Condition or disease
Chronic Obstructive Pulmonary Disease (COPD) Emphysema Chronic Bronchitis

Detailed Description:

This study is designed to collect information on the current level of symptoms and ability to breathe, treatment and outcomes of patients with Chronic Obstructive Pulmonary Disease (COPD). This information will be used by the researchers to better understand the impact of COPD on patients. It will also help the researchers study the current recommendations for treatment of COPD.

Chronic obstructive pulmonary disease (COPD) represents a growing public health problem and is now the third leading cause of death in the United States. The risk of exacerbations, hospitalizations and death in patients with COPD tends to increase with increasing severity of airflow limitation. However, the correlation between forced expiratory volume in 1 second (FEV1), symptoms, and health-related quality of life is weak. The shortcomings of using airflow limitation alone to assess the clinical severity of COPD led the Global Initiative for Chronic Obstructive Lung Disease (GOLD) committee to develop a potentially more clinically meaningful approach to assess the impact of COPD on the patient. The GOLD committee has subsequently proposed a model for pharmacologic therapy of patients with stable COPD (i.e. those not currently experiencing a COPD exacerbation) according to GOLD risk group. The therapeutic recommendations proposed by GOLD are widely cited as a strategy for selecting therapy even though this model is predominantly based on expert opinion.

This study will acquire data in a community-based cohort in which patients with COPD will be classified into GOLD risk groups A-D at enrollment and followed longitudinally. This study will assess the frequency of change in GOLD risk group during 5 years of follow-up, look at the use of COPD medications this cohort and how provider-selected therapy for COPD compares to GOLD-recommended pharmacologic therapy thus addressing a critical knowledge gap in the scientific community.

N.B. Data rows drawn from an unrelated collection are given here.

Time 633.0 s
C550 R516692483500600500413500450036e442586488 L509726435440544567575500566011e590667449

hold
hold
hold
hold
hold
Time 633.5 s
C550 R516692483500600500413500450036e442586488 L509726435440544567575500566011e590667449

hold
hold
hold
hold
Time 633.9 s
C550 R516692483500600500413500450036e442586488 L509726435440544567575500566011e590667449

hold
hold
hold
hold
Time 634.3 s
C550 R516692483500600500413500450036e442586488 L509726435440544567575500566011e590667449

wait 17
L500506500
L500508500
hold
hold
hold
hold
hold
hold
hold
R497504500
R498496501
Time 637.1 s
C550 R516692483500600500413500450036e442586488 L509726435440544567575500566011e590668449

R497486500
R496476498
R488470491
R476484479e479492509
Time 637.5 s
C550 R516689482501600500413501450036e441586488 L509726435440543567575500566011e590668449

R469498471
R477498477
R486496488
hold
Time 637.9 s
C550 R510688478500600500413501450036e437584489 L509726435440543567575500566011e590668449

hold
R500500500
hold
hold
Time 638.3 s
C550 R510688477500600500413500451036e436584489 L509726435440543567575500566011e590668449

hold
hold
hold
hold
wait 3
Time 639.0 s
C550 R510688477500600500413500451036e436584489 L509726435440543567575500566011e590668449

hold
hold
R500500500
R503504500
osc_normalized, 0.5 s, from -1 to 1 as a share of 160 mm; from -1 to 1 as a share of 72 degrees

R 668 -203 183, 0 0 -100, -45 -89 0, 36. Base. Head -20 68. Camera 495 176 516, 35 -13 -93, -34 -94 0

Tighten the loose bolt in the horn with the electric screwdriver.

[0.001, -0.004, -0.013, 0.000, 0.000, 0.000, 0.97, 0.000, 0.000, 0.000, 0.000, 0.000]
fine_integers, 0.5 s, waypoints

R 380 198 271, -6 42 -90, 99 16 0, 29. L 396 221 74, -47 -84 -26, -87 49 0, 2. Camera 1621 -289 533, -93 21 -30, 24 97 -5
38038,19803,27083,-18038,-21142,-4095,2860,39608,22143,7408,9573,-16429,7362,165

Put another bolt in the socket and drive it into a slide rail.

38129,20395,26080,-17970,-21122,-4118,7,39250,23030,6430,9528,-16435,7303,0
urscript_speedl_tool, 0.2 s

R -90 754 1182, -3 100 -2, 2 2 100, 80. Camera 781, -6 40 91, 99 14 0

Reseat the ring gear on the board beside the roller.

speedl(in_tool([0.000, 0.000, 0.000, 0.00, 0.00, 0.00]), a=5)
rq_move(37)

Study Type : Observational
Estimated Enrollment : 850 participants
Observational Model: Cohort
Time Perspective: Prospective
Official Title: MURDOCK COPD Observational Study: The Relationship Between GOLD Risk Group and Clinical Outcomes in a Community-based COPD Cohort
Actual Study Start Date : October 2016
Estimated Primary Completion Date : July 2023
Estimated Study Completion Date : April 2024

patients with COPD

Primary Outcome Measures :
  1. Change in Composite Endpoint [ Time Frame: Measured at the completion of each year of follow-up (years 1, 2, 3, 4 and 5) ]
    Composite of COPD exacerbation, all-cause hospitalization, and all-cause mortality

Secondary Outcome Measures :
  1. Change in COPD Exacerbation [ Time Frame: Measured at the completion of each year of follow-up (years 1, 2, 3, 4 and 5) ]
  2. Change in All-Cause Hospitalization [ Time Frame: Measured at the completion of each year of follow-up (years 1, 2, 3, 4 and 5) ]
  3. Change in Respiratory-related Hospitalization [ Time Frame: Measured at the completion of each year of follow-up (years 1, 2, 3, 4 and 5) ]
  4. Change in All-Cause Mortality [ Time Frame: Measured at the completion of each year of follow-up (years 1, 2, 3, 4 and 5) ]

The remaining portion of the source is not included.